= Alfred Cowles Jr. =

American lawyer

Alfred Cowles Jr. (January 5, 1865 – January 15, 1939) was a director of the Chicago Tribune company for 48 years.

== Early life and education ==
Born in Chicago, he was the eldest son of Alfred Cowles Sr. and Sarah Frances Cowles (née Hutchinson). His father served as bookkeeper, then secretary-treasurer of the Chicago Tribune, and worked closely with owner Joseph Medill.'

Alfred Junior graduated from Yale University in 1886. During his senior year, Cowles was captain of the Yale champion varsity crew which set an upstream record on the Thames River which remained unbroken until 1923. He was a member of Skull and Bones.

He engaged in post-graduate work, at Yale Law School from 1887 to 1888, and Northwestern University from 1888 to 1889. Over the years, Cowles continued to be involved with the Yale crew, serving as chief advisor to head coach Edson F. Gallaudet in 1899.

== Career ==
Following admission to the bar in 1889, Cowles practiced law in Chicago for only a few years. He became a director of the Chicago Tribune in 1891, two years after his father died. He served as secretary and treasurer of the Tribune from 1889 to 1901.

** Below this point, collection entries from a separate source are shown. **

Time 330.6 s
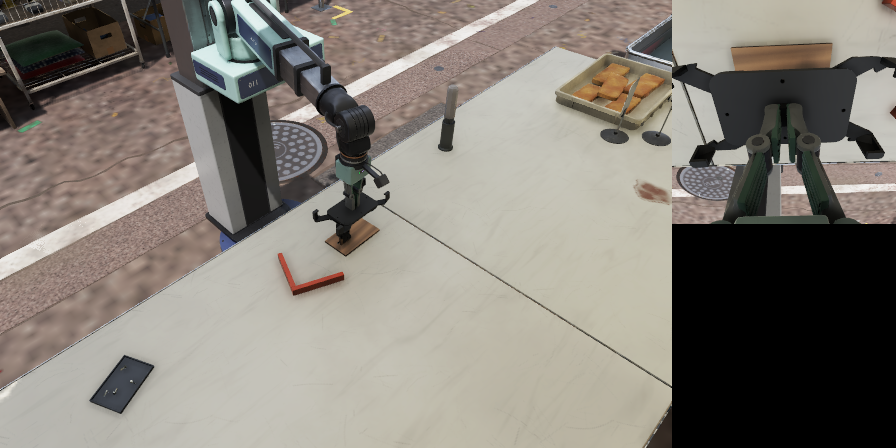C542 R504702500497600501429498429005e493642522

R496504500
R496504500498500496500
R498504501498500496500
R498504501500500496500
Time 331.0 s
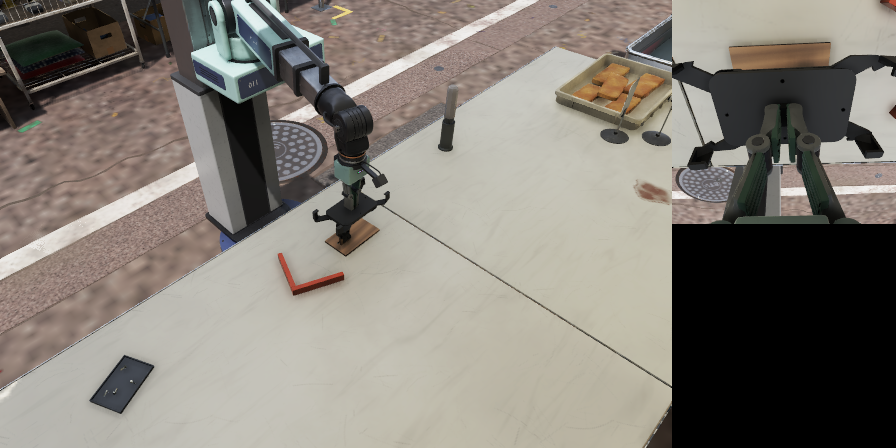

He was also a director of the Continental Illinois Bank and Trust, as well as the American Radiator Company. A campaigner against government waste, he served as president of the Civic Federation and the Bureau of Public Efficiency from 1932 to 1935.

== Personal life ==
After graduating from Yale, he married Elizabeth Cheney of Manchester, Connecticut, with whom he had four children: Alfred Cowles III (1891–1984), Knight Cheney Cowles (b. 1892), John Cheney Cowles (b. 1894) and Thomas Hooker Cowles (b. 1895). Alfred Jr. played golf and enjoyed shooting.

== Death and legacy ==
In 1928, Alfred Jr., his brother William H. Cowles, and their sister Sarah Frances Stewart donated $350,000 to Yale University to fund the Alfred Cowles Sf. Foundation for the study of government and public affairs.

He had heart disease and died from pneumonia at his home at 1130 Lake Shore Drive, Chicago, on January 15, 1939. He left an estate worth $985,000 when he died.